Similarly with alpha Go they claimed to do it "to advance go" and help go community, but they played Lee se dol, released few curated self play games, collected publicity and abandoned go with no artifacts like source or weights.
But in hindsight their paper turned out to be almost 100% reproducible and resulted in super-human open-source alternative less than a year later.
So the story might repeat here. And they will achieve started goal without releasing anything
If you look at the frenzy of activity that happened after midjourney became accessible, that was awesome for everyone. Midjourney probably got help running their model efficiently and a ton of progress was quickly made.
I'm pretty sympathetic to a company doing a windowing strategy: prepare the API as a sort of beta release timed with the announcement. Spend some time cleaning up the code for public release (at Google this means ripping out internal dependencies that aren't open source), and then release a reference inference implementation along with the weights.

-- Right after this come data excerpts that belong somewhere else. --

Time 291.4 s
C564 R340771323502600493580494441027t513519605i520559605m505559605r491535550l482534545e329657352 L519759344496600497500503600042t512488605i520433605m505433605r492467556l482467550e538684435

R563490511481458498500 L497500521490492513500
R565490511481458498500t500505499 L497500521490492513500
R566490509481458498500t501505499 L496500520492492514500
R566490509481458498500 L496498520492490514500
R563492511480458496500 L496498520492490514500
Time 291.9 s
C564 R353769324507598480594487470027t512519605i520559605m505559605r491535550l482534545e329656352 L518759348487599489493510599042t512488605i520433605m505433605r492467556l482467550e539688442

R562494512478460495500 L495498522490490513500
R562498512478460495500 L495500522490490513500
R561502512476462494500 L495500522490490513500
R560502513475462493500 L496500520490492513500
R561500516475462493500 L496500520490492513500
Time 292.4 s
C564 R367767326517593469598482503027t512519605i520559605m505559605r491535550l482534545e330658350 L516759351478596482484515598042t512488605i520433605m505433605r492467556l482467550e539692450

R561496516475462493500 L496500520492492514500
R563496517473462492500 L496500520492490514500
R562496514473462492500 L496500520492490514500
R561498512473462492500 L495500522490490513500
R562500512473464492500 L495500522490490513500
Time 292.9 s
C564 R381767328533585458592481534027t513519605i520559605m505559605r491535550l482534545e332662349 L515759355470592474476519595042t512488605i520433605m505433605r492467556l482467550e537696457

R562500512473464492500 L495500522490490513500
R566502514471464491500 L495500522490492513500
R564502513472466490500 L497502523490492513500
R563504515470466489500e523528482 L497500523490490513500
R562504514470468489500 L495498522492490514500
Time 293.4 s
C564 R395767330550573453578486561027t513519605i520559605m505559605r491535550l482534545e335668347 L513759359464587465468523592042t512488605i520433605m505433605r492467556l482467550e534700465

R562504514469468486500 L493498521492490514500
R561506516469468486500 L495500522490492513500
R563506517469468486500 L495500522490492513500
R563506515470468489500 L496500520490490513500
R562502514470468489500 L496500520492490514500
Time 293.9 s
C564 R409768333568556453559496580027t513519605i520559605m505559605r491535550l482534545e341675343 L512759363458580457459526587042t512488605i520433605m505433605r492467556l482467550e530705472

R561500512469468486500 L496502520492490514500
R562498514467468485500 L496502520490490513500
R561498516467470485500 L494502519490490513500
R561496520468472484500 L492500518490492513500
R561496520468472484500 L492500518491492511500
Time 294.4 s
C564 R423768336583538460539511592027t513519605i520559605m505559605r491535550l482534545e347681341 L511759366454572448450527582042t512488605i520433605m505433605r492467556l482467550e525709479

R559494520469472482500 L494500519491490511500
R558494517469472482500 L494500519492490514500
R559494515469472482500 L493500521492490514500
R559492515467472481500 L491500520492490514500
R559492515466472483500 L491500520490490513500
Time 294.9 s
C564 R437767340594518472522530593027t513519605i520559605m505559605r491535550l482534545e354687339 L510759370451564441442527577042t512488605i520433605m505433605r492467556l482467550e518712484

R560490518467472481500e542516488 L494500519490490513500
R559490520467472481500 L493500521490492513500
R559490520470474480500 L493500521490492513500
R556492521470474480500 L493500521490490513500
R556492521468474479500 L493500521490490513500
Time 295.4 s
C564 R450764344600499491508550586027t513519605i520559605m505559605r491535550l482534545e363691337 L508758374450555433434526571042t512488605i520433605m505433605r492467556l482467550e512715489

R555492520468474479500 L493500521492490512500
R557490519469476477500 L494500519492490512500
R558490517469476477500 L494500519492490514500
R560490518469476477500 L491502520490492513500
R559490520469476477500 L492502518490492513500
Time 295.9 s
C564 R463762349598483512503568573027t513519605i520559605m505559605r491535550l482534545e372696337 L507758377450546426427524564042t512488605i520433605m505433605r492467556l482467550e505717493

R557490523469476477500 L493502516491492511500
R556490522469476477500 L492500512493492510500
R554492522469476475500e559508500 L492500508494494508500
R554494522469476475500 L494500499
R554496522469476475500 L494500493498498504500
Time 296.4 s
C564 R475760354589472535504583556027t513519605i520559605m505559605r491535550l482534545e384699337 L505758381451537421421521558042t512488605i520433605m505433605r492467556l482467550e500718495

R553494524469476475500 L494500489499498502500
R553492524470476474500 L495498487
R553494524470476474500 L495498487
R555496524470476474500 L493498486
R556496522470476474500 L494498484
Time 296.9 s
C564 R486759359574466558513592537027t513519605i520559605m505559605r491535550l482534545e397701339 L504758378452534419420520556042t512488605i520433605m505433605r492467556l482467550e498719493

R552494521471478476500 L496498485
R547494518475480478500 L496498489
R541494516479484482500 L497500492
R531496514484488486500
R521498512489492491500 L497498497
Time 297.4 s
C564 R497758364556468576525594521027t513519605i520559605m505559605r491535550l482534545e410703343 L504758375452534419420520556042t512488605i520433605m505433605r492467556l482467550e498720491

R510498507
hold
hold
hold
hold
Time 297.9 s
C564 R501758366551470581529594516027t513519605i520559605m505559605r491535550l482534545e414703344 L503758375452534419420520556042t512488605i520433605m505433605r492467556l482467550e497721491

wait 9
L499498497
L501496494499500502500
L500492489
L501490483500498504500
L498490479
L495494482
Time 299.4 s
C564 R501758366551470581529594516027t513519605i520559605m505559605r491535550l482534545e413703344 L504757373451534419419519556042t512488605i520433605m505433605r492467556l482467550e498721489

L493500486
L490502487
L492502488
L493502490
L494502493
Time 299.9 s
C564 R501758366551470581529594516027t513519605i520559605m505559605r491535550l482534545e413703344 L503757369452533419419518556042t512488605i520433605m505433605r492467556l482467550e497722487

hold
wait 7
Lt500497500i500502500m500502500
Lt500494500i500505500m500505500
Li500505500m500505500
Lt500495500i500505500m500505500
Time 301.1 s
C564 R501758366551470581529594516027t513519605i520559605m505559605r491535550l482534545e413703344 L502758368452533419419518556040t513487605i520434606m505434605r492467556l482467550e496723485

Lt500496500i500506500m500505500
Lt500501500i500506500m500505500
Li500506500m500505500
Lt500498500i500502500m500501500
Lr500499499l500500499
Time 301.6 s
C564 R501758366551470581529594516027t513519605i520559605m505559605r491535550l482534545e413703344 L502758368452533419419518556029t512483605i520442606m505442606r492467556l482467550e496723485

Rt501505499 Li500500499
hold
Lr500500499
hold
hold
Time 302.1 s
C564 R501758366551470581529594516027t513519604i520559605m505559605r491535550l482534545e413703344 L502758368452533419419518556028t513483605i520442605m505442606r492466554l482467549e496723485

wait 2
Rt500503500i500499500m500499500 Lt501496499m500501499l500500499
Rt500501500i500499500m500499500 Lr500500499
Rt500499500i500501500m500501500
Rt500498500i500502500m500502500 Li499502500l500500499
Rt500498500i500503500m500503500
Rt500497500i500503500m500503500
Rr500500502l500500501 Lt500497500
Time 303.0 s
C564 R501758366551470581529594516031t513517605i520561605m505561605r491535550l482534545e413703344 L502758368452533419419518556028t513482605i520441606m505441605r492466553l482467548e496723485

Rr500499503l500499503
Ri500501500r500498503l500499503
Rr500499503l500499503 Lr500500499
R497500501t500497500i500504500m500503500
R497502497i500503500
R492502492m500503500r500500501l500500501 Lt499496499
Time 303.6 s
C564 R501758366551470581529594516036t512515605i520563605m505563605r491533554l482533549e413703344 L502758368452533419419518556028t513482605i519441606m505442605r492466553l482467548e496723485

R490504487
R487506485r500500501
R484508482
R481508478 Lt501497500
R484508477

That's pretty reasonable. I wanted to push back on this idea that "the reason Google isn't dropping model + weights is because the corporate screws are coming down hard"
Google isn't waiting to release the weights so that they can profit from this. It's essentially the first step in the process, and serving via API gives them valuable usage data they they might not get if/when it's open sourced
But I can’t use this at all at work (a pharma company) because it would leak confidential information. So anything they learn from usage data is systematically excluding (the vast majority of?) people working on therapeutics.
But you couldn't use it for work anyway because usage is non commercial. So you need to pay them to change the license anyway.
It might give them a bit, but AFAIK most institutions (especially non-American ones) aren't exactly overly happy about using closed American APIs in order to do science, especially not because API usage isn't reproducible.
Sure, they might be able to play around with some toy data, but for Google to actually get valuable usage data, then they need to let people actually use the thing for real things, and then you cannot gate it behind a API, it isn't feasible in a real-world environment.
I think companies in the space should either totally open source or not publish at all.
I can see publishing like this as achieving one (or more) of a several objectives:
1. Marketing software to for sales / licensing
2. Marketing startup to investors
3. Crowdsourcing use cases or product features from academia
Now here are the problems with those:
1. Selling software (exclusively) to drug companies is a terrible business model. Very low ceiling there. You can make more from one drug.
2. Indicates company focus is producing models and not drugs. See point one.
3. Computational labs want to release open source, so not viable to build on restricted tooling. Experimental labs may just be using to algo-wash prior hypotheses / biases.
Now weigh against disadvantage of letting competitors know what you are working on, how far you have progressed, as well as your methods.
I’d argue that the product providing some monetary value for Google will help ensure that this team doesn’t get moved some more profitable project instead. That way they can continue improving this tool and make more tools like it in the future.